- We reiterate BUY on KKB Engineering, with an unchanged fair value of RM2.05/share – a 5% discount to our SOP of RM2.15/share.
- KKB posted a 4QFY14 net profit of RM8.3mil (+581% QoQ; +181% YoY), bringing the total for FY14 to RM21mil (-37% YoY) – slightly above expectations at ~6% over consensus estimate of RM19.8mil, but below our expectation of RM28.7mil.
- KKB declared a dividend of 4 sen/share, below our estimate of a 5 sen/share payout. At the current price, this translates into a yield of 3.2%. Notably, KKB’s cash and cash equivalent rose significantly, nearly tripling to RM98.6mil as at 31 Dec 2014, from RM37.5mil a year earlier.

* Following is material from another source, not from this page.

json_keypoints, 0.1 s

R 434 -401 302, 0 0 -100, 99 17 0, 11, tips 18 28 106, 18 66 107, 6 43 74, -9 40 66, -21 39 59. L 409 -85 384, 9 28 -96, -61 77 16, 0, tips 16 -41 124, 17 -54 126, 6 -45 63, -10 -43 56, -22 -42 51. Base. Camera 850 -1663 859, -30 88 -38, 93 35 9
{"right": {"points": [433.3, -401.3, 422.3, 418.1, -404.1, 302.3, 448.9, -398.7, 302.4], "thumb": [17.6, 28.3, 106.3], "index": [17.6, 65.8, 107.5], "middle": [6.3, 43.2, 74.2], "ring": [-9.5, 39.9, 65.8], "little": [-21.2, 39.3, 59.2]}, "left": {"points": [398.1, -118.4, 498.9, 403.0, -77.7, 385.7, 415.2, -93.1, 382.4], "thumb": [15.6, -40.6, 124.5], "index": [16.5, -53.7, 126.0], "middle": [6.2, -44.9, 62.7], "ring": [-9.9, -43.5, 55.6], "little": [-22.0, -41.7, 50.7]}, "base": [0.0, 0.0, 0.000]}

- We believe this stemmed from the collection of receivables related to the RM150mil structural steel job for the Pertama Ferroalloys’ plant in Samalaju. The collection could have been delayed due to the now-resolved financing issues faced by the project owners.
- Apart from fewer engineering jobs, KKB’s FY14 result was affected by a one-off RM15.5mil downward adjustment in the contract, which had since then been completed.

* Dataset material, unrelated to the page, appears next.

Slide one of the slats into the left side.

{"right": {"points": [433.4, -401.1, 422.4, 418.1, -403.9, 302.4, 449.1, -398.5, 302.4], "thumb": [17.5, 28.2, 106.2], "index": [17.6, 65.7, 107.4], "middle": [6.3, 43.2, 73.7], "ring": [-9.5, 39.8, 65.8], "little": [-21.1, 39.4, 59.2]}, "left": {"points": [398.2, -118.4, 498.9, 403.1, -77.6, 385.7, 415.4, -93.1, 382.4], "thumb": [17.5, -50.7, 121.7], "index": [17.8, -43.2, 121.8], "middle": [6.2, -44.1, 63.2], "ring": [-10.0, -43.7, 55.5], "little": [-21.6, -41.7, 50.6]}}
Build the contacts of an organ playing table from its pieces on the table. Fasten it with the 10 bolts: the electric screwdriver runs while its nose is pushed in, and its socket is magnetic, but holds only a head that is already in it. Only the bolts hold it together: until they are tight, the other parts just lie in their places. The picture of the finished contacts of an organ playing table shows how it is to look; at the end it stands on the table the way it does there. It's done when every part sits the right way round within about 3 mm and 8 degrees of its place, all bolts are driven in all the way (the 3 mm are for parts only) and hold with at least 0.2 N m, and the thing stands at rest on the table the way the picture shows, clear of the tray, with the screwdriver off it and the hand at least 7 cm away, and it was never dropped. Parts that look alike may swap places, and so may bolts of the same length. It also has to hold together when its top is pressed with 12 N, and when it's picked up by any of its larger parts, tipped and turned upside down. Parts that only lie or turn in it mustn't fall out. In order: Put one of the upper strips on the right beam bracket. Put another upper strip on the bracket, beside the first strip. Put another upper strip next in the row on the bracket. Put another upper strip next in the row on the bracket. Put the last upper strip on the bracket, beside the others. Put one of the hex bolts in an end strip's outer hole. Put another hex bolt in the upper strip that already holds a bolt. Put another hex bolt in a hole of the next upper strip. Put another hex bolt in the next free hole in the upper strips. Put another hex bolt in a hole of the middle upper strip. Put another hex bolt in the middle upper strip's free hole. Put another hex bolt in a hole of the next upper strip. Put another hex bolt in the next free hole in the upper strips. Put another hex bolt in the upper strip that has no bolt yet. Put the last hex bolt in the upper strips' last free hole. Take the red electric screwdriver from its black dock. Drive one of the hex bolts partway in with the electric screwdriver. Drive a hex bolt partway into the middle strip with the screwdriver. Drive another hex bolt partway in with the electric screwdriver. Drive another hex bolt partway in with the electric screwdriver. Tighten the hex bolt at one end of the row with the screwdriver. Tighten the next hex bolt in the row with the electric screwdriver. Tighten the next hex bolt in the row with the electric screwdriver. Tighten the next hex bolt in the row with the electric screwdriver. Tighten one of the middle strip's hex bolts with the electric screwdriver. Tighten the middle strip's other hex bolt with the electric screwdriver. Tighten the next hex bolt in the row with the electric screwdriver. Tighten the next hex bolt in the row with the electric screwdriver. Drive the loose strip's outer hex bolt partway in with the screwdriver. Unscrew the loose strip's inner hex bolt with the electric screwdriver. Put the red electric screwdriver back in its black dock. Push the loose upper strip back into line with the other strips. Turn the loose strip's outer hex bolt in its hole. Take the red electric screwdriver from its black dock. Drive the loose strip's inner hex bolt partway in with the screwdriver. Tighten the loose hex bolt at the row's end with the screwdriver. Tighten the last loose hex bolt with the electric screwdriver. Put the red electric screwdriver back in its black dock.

- KKB’s prospects now rest heavily on its oil and gas associate Oceanmight, which has tendered for RM960mil worth of fabrication jobs. Its maiden RM14.5mil contract is scheduled to be completed by March.
- Amid the current economic environment, O&G project awards could be delayed. We understand the company remains hopeful of Oceanmight securing jobs, if not in 1HF15, but in the second half of the year.

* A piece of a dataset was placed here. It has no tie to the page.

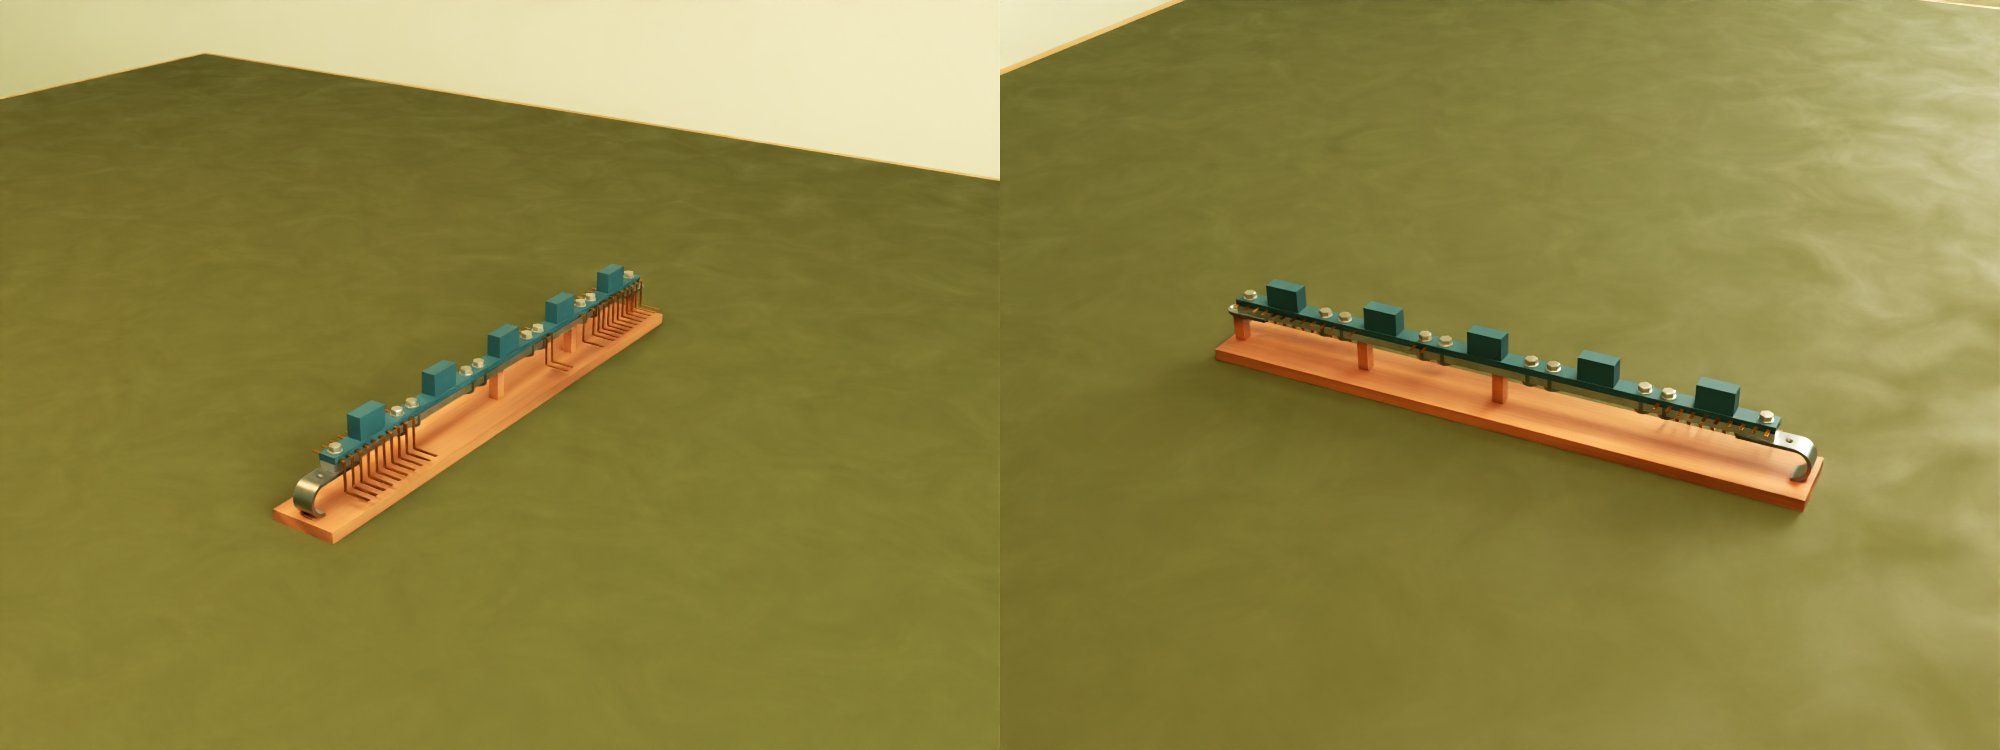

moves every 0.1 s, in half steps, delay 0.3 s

- Assuming a 30% success rate, new orders for FY15F could reach over RM300mil, including the O&G fabrication jobs.
- Its current unbilled sales stand at RM105mil, which would last 9 months. KKB has tendered for an additional RM47mil worth of conventional (steel structure/engineering) jobs, over and above its earlier bids of RM130mil. We are assuming news orders of RM250mil, RM280mil and RM300mil over the next three years.
- Ahead of the state elections next year, we expect the government to step up rural infrastructure development, and this would bode well for KKB. Management has said it would also step up bids this year for water-related infrastructure projects. Risks include a slower-than-expected recovery in the provision of pipes and structural steel/engineering services.